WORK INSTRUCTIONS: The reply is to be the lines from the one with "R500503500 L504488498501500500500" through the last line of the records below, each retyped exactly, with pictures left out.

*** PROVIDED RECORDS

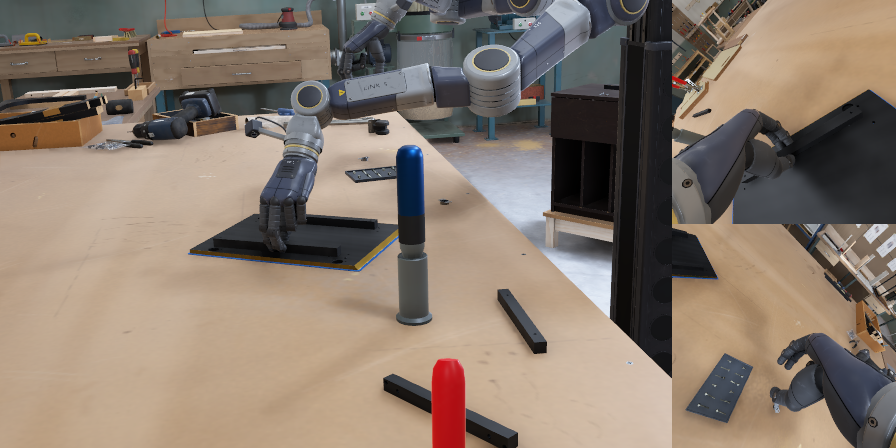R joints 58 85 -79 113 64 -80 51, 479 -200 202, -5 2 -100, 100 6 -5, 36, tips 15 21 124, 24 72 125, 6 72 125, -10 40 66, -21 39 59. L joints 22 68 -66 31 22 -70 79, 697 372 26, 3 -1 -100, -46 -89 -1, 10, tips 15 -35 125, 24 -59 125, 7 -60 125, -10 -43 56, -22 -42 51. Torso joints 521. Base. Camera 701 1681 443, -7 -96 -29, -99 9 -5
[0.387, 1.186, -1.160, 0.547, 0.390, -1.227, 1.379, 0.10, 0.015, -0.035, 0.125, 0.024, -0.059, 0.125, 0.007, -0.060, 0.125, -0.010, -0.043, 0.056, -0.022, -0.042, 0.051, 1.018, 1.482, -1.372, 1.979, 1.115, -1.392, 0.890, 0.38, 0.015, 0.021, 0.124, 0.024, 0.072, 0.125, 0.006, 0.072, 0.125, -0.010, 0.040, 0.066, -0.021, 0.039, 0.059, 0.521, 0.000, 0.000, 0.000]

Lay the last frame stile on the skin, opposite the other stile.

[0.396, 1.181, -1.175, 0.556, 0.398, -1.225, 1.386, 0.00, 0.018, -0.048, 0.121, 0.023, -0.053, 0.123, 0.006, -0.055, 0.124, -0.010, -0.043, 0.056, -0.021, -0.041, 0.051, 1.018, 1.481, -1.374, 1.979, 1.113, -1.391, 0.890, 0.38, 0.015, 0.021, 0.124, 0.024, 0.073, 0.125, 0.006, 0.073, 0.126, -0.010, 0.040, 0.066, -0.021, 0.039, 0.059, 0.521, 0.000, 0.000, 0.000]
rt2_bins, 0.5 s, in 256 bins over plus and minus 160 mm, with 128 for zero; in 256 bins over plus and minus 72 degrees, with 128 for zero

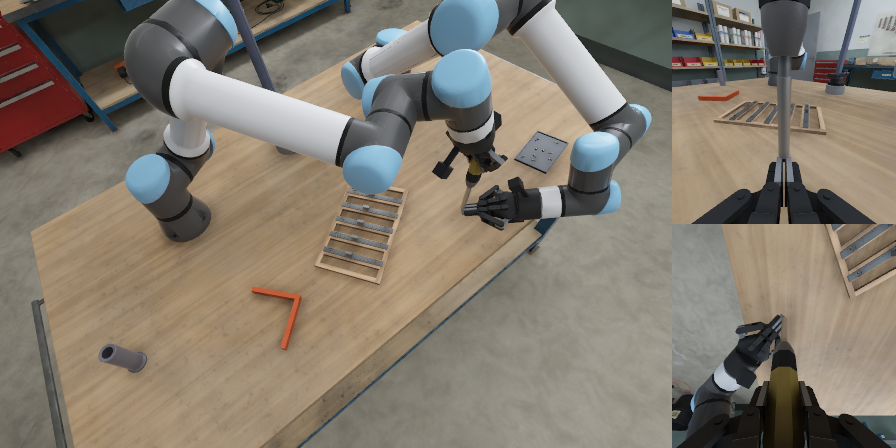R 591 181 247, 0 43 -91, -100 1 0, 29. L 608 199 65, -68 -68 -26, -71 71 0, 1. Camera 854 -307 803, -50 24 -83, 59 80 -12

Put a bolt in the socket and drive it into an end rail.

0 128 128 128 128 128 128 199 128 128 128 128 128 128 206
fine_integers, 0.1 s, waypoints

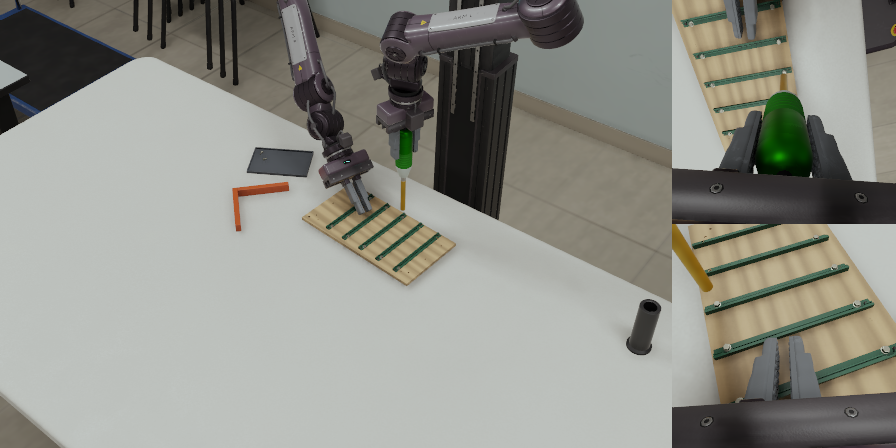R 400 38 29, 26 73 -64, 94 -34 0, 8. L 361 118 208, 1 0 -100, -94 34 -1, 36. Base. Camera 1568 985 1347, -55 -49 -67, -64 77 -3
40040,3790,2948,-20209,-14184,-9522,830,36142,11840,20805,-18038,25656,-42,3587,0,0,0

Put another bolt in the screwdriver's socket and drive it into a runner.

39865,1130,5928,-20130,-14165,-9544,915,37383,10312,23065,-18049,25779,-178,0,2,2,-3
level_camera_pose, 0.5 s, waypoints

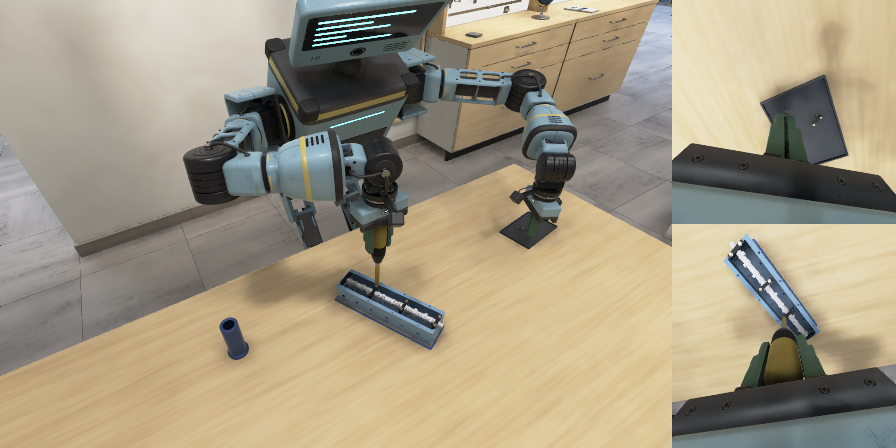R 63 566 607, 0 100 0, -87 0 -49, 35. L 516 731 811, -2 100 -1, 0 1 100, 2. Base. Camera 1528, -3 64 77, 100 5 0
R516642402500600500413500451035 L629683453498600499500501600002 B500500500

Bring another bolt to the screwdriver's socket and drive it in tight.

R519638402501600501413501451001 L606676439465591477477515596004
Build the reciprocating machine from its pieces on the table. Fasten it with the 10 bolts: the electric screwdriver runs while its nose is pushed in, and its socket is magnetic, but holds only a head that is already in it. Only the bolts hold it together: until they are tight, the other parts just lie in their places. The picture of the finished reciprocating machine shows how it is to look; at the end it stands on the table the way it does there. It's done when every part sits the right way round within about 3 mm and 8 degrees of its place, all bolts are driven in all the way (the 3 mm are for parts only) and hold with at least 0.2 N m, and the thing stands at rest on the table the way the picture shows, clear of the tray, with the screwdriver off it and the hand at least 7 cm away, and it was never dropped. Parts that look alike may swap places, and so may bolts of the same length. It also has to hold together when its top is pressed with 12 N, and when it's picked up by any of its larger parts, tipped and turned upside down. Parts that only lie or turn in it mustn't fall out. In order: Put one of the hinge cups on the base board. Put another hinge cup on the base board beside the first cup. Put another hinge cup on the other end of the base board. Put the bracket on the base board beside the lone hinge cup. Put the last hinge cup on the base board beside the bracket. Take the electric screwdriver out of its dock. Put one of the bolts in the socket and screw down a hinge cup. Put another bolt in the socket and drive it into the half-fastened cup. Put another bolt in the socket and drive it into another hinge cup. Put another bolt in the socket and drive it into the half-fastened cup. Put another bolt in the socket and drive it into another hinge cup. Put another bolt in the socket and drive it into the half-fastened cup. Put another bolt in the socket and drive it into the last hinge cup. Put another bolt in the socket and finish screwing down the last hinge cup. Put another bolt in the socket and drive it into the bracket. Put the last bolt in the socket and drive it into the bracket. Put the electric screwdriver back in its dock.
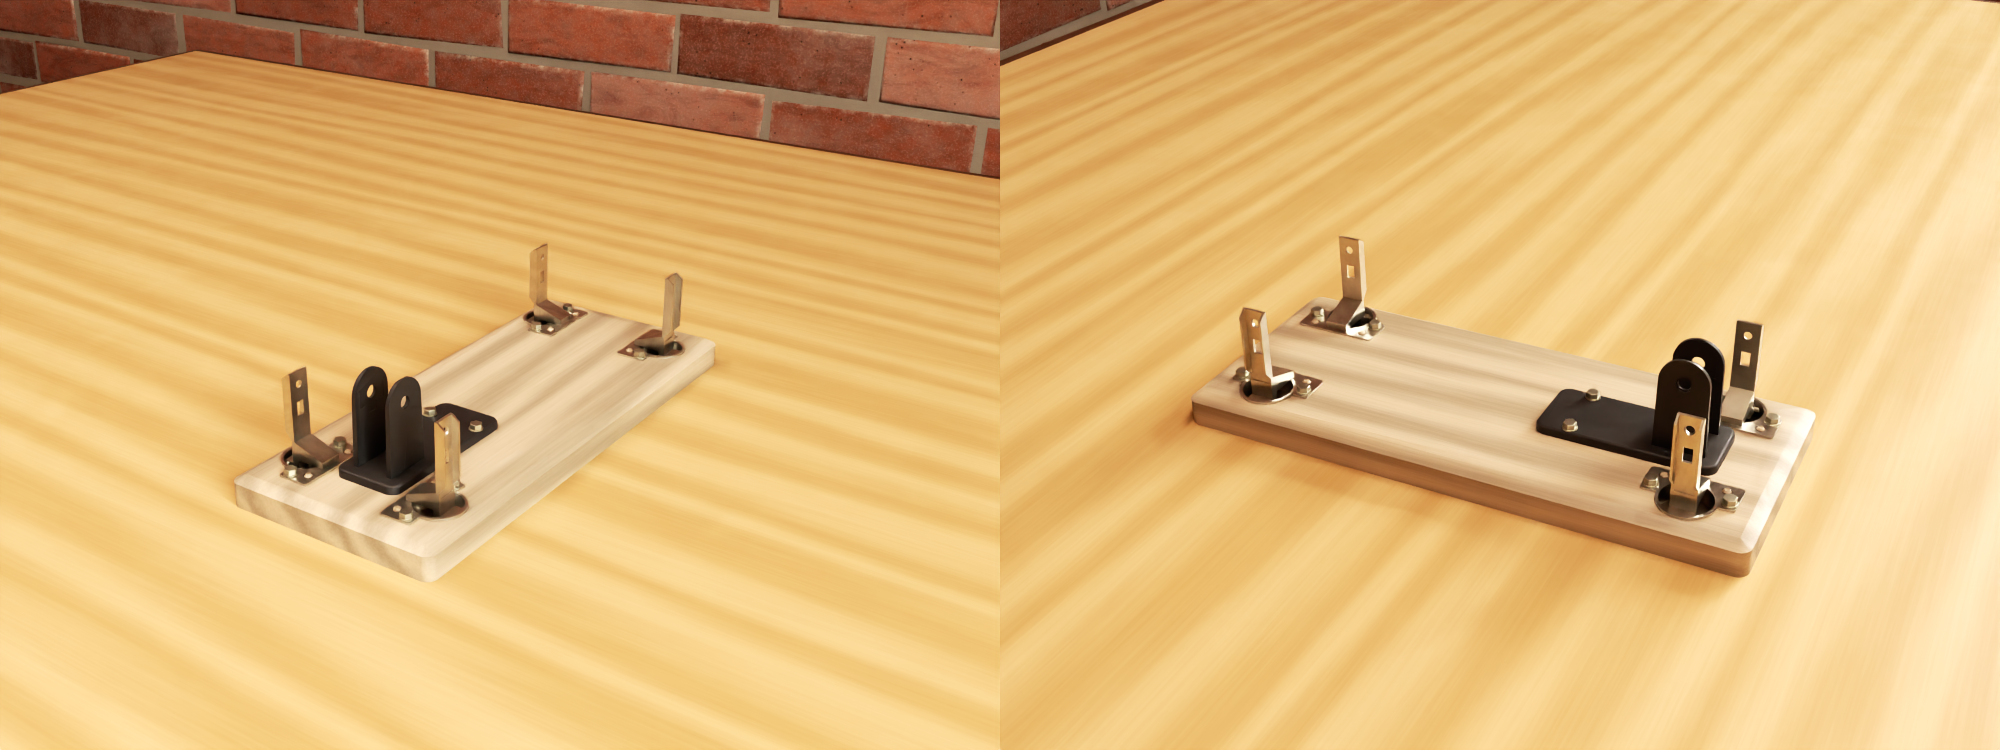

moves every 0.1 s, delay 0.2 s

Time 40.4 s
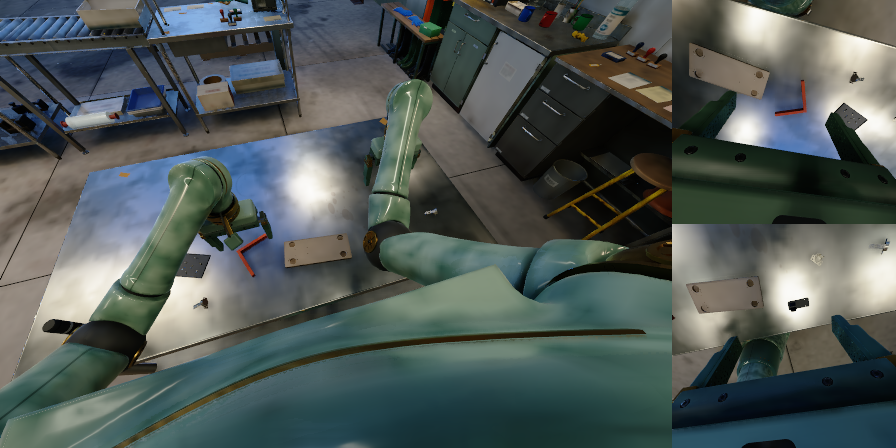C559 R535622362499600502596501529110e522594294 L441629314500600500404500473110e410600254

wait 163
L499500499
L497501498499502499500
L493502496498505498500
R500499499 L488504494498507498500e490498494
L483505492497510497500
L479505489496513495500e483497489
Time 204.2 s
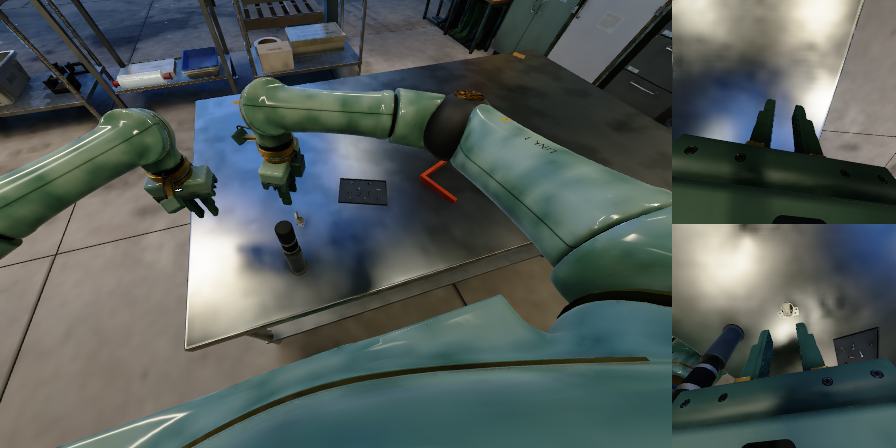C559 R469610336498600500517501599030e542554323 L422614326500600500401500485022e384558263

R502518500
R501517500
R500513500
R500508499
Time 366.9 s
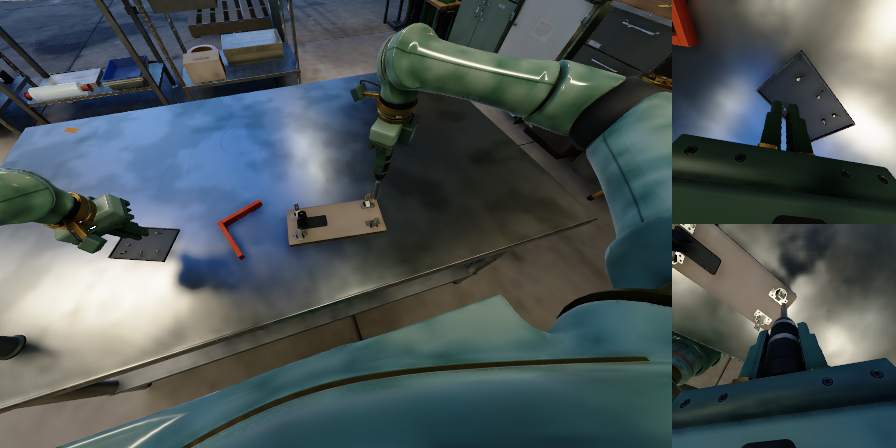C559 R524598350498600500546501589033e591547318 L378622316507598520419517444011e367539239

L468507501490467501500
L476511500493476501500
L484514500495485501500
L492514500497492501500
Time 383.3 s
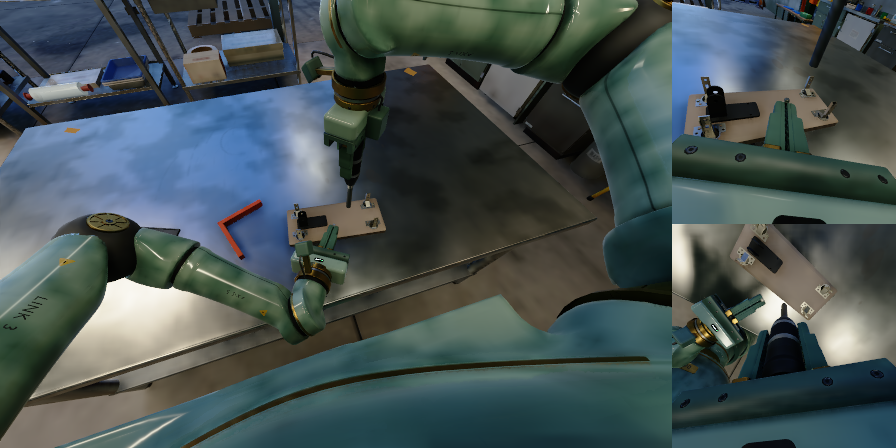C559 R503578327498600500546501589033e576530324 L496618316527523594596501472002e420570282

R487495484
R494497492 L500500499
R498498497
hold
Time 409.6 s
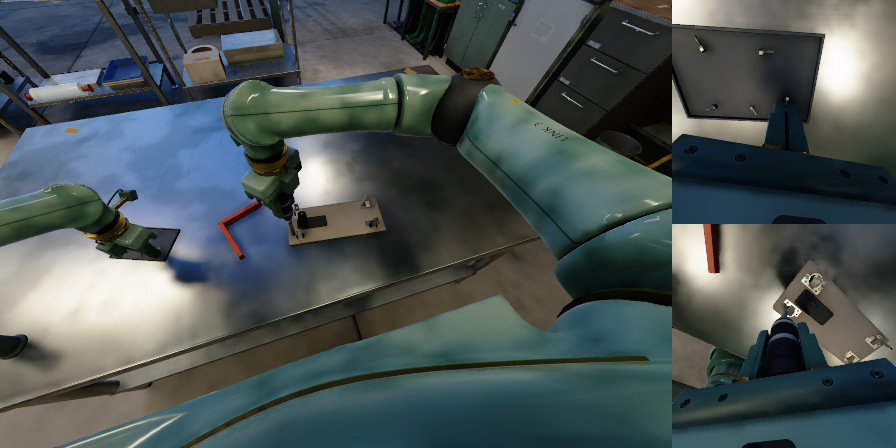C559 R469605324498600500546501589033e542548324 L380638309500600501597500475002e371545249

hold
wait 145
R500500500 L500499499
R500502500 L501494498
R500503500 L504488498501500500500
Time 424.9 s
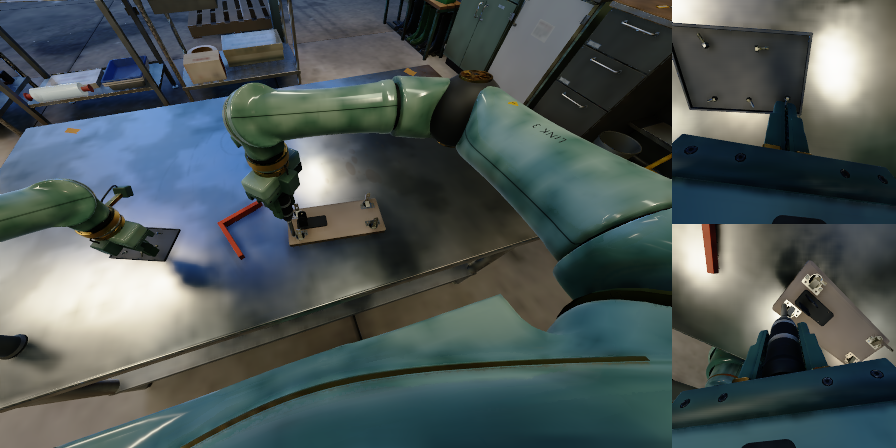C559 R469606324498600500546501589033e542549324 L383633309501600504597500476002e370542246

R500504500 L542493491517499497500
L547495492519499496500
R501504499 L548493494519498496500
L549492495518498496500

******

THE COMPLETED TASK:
R500503500 L504488498501500500500
Time 424.9 s
C559 R469606324498600500546501589033e542549324 L383633309501600504597500476002e370542246

R500504500 L542493491517499497500
L547495492519499496500
R501504499 L548493494519498496500
L549492495518498496500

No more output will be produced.